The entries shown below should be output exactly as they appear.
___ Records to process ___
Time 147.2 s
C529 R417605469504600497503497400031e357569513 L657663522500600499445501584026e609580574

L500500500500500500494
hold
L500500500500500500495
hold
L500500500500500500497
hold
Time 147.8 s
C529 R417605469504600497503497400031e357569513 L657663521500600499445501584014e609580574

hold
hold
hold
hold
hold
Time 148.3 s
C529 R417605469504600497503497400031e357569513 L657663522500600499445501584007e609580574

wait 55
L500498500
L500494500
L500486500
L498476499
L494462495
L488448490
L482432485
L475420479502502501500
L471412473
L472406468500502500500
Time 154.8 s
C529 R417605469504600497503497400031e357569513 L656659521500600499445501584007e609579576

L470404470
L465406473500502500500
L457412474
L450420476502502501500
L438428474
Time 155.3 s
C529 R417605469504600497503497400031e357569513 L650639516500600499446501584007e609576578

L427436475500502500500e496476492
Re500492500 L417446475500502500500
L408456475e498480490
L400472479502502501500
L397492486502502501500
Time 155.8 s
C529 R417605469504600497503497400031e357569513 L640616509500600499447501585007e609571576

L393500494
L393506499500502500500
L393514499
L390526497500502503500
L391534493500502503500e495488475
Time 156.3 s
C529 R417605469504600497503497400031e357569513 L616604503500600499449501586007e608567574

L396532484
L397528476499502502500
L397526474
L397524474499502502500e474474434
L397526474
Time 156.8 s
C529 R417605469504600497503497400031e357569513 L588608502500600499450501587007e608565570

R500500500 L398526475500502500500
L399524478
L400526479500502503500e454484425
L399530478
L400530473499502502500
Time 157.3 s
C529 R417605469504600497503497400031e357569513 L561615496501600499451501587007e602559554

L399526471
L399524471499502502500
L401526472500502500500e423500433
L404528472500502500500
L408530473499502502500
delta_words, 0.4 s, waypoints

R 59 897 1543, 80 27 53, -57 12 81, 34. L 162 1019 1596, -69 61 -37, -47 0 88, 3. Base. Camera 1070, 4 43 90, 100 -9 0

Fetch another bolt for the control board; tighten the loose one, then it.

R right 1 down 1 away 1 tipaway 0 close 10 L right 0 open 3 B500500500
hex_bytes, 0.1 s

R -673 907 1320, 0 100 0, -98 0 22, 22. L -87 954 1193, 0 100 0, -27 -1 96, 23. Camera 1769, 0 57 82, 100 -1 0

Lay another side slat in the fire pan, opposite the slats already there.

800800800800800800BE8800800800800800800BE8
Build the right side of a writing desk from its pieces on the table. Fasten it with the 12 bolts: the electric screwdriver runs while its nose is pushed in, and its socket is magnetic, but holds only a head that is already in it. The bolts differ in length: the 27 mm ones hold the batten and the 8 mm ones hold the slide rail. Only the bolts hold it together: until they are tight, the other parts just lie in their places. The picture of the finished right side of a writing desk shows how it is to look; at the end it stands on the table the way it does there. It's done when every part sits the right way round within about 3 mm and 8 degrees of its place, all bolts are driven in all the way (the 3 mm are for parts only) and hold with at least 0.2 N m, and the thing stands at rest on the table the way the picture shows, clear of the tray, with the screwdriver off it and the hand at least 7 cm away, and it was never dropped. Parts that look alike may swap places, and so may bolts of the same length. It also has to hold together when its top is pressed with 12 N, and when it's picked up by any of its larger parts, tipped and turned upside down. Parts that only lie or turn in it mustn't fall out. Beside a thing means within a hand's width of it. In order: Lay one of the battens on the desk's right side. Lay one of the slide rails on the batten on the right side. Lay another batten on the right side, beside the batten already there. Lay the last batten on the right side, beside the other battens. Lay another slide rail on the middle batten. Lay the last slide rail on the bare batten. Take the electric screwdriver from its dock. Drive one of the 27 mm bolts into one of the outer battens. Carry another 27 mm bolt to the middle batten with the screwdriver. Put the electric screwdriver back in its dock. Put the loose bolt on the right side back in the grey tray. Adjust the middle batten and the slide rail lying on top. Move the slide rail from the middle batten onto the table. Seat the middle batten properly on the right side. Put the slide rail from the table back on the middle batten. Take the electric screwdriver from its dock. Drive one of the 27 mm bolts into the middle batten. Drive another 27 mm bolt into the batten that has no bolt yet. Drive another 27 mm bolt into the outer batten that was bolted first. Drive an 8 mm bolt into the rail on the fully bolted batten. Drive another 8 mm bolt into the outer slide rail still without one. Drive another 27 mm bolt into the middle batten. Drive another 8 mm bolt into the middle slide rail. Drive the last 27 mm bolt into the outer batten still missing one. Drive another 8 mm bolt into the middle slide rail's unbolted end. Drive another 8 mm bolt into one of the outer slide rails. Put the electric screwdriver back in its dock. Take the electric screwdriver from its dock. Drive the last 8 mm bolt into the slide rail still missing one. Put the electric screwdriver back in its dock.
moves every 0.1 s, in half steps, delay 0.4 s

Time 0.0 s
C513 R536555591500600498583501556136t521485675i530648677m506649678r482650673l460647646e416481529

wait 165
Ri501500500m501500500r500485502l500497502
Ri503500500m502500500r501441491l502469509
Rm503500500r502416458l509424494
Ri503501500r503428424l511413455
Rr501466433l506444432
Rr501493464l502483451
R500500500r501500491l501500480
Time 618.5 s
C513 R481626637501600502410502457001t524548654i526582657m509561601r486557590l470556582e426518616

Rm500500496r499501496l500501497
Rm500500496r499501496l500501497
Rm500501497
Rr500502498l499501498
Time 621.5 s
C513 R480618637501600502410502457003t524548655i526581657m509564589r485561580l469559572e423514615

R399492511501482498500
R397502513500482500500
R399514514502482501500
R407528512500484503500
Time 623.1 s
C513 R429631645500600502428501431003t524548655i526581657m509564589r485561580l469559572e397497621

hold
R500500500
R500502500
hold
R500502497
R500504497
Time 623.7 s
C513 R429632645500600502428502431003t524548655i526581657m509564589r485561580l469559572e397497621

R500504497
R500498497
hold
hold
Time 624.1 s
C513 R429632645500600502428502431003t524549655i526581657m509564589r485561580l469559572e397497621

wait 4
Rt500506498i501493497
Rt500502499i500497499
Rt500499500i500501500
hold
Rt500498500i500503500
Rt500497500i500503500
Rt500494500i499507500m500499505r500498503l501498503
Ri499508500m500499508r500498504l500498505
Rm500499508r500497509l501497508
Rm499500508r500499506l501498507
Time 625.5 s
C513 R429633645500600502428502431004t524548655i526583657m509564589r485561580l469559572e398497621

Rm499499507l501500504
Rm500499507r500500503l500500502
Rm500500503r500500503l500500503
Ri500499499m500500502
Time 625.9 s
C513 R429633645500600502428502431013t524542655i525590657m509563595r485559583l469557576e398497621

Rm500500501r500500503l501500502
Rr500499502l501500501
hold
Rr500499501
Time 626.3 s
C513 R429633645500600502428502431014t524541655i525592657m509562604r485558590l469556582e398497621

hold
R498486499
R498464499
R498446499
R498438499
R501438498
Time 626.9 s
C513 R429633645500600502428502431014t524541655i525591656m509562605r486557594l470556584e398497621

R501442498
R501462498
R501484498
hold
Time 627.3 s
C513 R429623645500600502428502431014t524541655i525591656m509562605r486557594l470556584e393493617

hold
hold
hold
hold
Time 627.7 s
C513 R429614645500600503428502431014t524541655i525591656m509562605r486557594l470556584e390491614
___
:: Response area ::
Time 147.2 s
C529 R417605469504600497503497400031e357569513 L657663522500600499445501584026e609580574

L500500500500500500494
hold
L500500500500500500495
hold
L500500500500500500497
hold
Time 147.8 s
C529 R417605469504600497503497400031e357569513 L657663521500600499445501584014e609580574

hold
hold
hold
hold
hold
Time 148.3 s
C529 R417605469504600497503497400031e357569513 L657663522500600499445501584007e609580574

wait 55
L500498500
L500494500
L500486500
L498476499
L494462495
L488448490
L482432485
L475420479502502501500
L471412473
L472406468500502500500
Time 154.8 s
C529 R417605469504600497503497400031e357569513 L656659521500600499445501584007e609579576

L470404470
L465406473500502500500
L457412474
L450420476502502501500
L438428474
Time 155.3 s
C529 R417605469504600497503497400031e357569513 L650639516500600499446501584007e609576578

L427436475500502500500e496476492
Re500492500 L417446475500502500500
L408456475e498480490
L400472479502502501500
L397492486502502501500
Time 155.8 s
C529 R417605469504600497503497400031e357569513 L640616509500600499447501585007e609571576

L393500494
L393506499500502500500
L393514499
L390526497500502503500
L391534493500502503500e495488475
Time 156.3 s
C529 R417605469504600497503497400031e357569513 L616604503500600499449501586007e608567574

L396532484
L397528476499502502500
L397526474
L397524474499502502500e474474434
L397526474
Time 156.8 s
C529 R417605469504600497503497400031e357569513 L588608502500600499450501587007e608565570

R500500500 L398526475500502500500
L399524478
L400526479500502503500e454484425
L399530478
L400530473499502502500
Time 157.3 s
C529 R417605469504600497503497400031e357569513 L561615496501600499451501587007e602559554

L399526471
L399524471499502502500
L401526472500502500500e423500433
L404528472500502500500
L408530473499502502500
delta_words, 0.4 s, waypoints

R 59 897 1543, 80 27 53, -57 12 81, 34. L 162 1019 1596, -69 61 -37, -47 0 88, 3. Base. Camera 1070, 4 43 90, 100 -9 0

Fetch another bolt for the control board; tighten the loose one, then it.

R right 1 down 1 away 1 tipaway 0 close 10 L right 0 open 3 B500500500
hex_bytes, 0.1 s

R -673 907 1320, 0 100 0, -98 0 22, 22. L -87 954 1193, 0 100 0, -27 -1 96, 23. Camera 1769, 0 57 82, 100 -1 0

Lay another side slat in the fire pan, opposite the slats already there.

800800800800800800BE8800800800800800800BE8
Build the right side of a writing desk from its pieces on the table. Fasten it with the 12 bolts: the electric screwdriver runs while its nose is pushed in, and its socket is magnetic, but holds only a head that is already in it. The bolts differ in length: the 27 mm ones hold the batten and the 8 mm ones hold the slide rail. Only the bolts hold it together: until they are tight, the other parts just lie in their places. The picture of the finished right side of a writing desk shows how it is to look; at the end it stands on the table the way it does there. It's done when every part sits the right way round within about 3 mm and 8 degrees of its place, all bolts are driven in all the way (the 3 mm are for parts only) and hold with at least 0.2 N m, and the thing stands at rest on the table the way the picture shows, clear of the tray, with the screwdriver off it and the hand at least 7 cm away, and it was never dropped. Parts that look alike may swap places, and so may bolts of the same length. It also has to hold together when its top is pressed with 12 N, and when it's picked up by any of its larger parts, tipped and turned upside down. Parts that only lie or turn in it mustn't fall out. Beside a thing means within a hand's width of it. In order: Lay one of the battens on the desk's right side. Lay one of the slide rails on the batten on the right side. Lay another batten on the right side, beside the batten already there. Lay the last batten on the right side, beside the other battens. Lay another slide rail on the middle batten. Lay the last slide rail on the bare batten. Take the electric screwdriver from its dock. Drive one of the 27 mm bolts into one of the outer battens. Carry another 27 mm bolt to the middle batten with the screwdriver. Put the electric screwdriver back in its dock. Put the loose bolt on the right side back in the grey tray. Adjust the middle batten and the slide rail lying on top. Move the slide rail from the middle batten onto the table. Seat the middle batten properly on the right side. Put the slide rail from the table back on the middle batten. Take the electric screwdriver from its dock. Drive one of the 27 mm bolts into the middle batten. Drive another 27 mm bolt into the batten that has no bolt yet. Drive another 27 mm bolt into the outer batten that was bolted first. Drive an 8 mm bolt into the rail on the fully bolted batten. Drive another 8 mm bolt into the outer slide rail still without one. Drive another 27 mm bolt into the middle batten. Drive another 8 mm bolt into the middle slide rail. Drive the last 27 mm bolt into the outer batten still missing one. Drive another 8 mm bolt into the middle slide rail's unbolted end. Drive another 8 mm bolt into one of the outer slide rails. Put the electric screwdriver back in its dock. Take the electric screwdriver from its dock. Drive the last 8 mm bolt into the slide rail still missing one. Put the electric screwdriver back in its dock.
moves every 0.1 s, in half steps, delay 0.4 s

Time 0.0 s
C513 R536555591500600498583501556136t521485675i530648677m506649678r482650673l460647646e416481529

wait 165
Ri501500500m501500500r500485502l500497502
Ri503500500m502500500r501441491l502469509
Rm503500500r502416458l509424494
Ri503501500r503428424l511413455
Rr501466433l506444432
Rr501493464l502483451
R500500500r501500491l501500480
Time 618.5 s
C513 R481626637501600502410502457001t524548654i526582657m509561601r486557590l470556582e426518616

Rm500500496r499501496l500501497
Rm500500496r499501496l500501497
Rm500501497
Rr500502498l499501498
Time 621.5 s
C513 R480618637501600502410502457003t524548655i526581657m509564589r485561580l469559572e423514615

R399492511501482498500
R397502513500482500500
R399514514502482501500
R407528512500484503500
Time 623.1 s
C513 R429631645500600502428501431003t524548655i526581657m509564589r485561580l469559572e397497621

hold
R500500500
R500502500
hold
R500502497
R500504497
Time 623.7 s
C513 R429632645500600502428502431003t524548655i526581657m509564589r485561580l469559572e397497621

R500504497
R500498497
hold
hold
Time 624.1 s
C513 R429632645500600502428502431003t524549655i526581657m509564589r485561580l469559572e397497621

wait 4
Rt500506498i501493497
Rt500502499i500497499
Rt500499500i500501500
hold
Rt500498500i500503500
Rt500497500i500503500
Rt500494500i499507500m500499505r500498503l501498503
Ri499508500m500499508r500498504l500498505
Rm500499508r500497509l501497508
Rm499500508r500499506l501498507
Time 625.5 s
C513 R429633645500600502428502431004t524548655i526583657m509564589r485561580l469559572e398497621

Rm499499507l501500504
Rm500499507r500500503l500500502
Rm500500503r500500503l500500503
Ri500499499m500500502
Time 625.9 s
C513 R429633645500600502428502431013t524542655i525590657m509563595r485559583l469557576e398497621

Rm500500501r500500503l501500502
Rr500499502l501500501
hold
Rr500499501
Time 626.3 s
C513 R429633645500600502428502431014t524541655i525592657m509562604r485558590l469556582e398497621

hold
R498486499
R498464499
R498446499
R498438499
R501438498
Time 626.9 s
C513 R429633645500600502428502431014t524541655i525591656m509562605r486557594l470556584e398497621

R501442498
R501462498
R501484498
hold
Time 627.3 s
C513 R429623645500600502428502431014t524541655i525591656m509562605r486557594l470556584e393493617

hold
hold
hold
hold
Time 627.7 s
C513 R429614645500600503428502431014t524541655i525591656m509562605r486557594l470556584e390491614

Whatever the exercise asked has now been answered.